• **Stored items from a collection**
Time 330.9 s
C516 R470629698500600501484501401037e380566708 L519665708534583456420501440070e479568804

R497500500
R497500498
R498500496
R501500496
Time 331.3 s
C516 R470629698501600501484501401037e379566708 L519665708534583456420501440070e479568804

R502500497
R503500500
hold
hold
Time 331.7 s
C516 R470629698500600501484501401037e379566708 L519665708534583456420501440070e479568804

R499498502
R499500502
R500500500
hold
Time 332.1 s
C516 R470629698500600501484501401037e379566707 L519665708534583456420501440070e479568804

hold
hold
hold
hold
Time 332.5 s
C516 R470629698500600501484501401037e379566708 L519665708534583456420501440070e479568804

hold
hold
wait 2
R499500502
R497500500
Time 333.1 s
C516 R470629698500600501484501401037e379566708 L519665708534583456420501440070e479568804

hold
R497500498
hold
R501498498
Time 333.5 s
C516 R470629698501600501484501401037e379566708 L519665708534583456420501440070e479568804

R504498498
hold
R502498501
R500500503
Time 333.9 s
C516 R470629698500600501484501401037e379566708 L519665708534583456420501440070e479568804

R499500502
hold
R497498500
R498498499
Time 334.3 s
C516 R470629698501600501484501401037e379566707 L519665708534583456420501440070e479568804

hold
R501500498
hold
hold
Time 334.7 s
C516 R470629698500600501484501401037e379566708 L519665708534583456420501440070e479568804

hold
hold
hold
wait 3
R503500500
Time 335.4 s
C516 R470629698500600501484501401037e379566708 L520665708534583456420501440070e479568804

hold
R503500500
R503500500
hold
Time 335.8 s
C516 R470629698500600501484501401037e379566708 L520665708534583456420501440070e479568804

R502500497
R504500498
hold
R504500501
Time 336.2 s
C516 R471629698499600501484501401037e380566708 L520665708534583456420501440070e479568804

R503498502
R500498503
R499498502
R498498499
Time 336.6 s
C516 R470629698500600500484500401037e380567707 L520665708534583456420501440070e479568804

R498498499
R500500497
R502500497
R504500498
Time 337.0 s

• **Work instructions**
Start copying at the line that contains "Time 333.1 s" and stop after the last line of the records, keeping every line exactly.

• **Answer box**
Time 333.1 s
C516 R470629698500600501484501401037e379566708 L519665708534583456420501440070e479568804

hold
R497500498
hold
R501498498
Time 333.5 s
C516 R470629698501600501484501401037e379566708 L519665708534583456420501440070e479568804

R504498498
hold
R502498501
R500500503
Time 333.9 s
C516 R470629698500600501484501401037e379566708 L519665708534583456420501440070e479568804

R499500502
hold
R497498500
R498498499
Time 334.3 s
C516 R470629698501600501484501401037e379566707 L519665708534583456420501440070e479568804

hold
R501500498
hold
hold
Time 334.7 s
C516 R470629698500600501484501401037e379566708 L519665708534583456420501440070e479568804

hold
hold
hold
wait 3
R503500500
Time 335.4 s
C516 R470629698500600501484501401037e379566708 L520665708534583456420501440070e479568804

hold
R503500500
R503500500
hold
Time 335.8 s
C516 R470629698500600501484501401037e379566708 L520665708534583456420501440070e479568804

R502500497
R504500498
hold
R504500501
Time 336.2 s
C516 R471629698499600501484501401037e380566708 L520665708534583456420501440070e479568804

R503498502
R500498503
R499498502
R498498499
Time 336.6 s
C516 R470629698500600500484500401037e380567707 L520665708534583456420501440070e479568804

R498498499
R500500497
R502500497
R504500498
Time 337.0 s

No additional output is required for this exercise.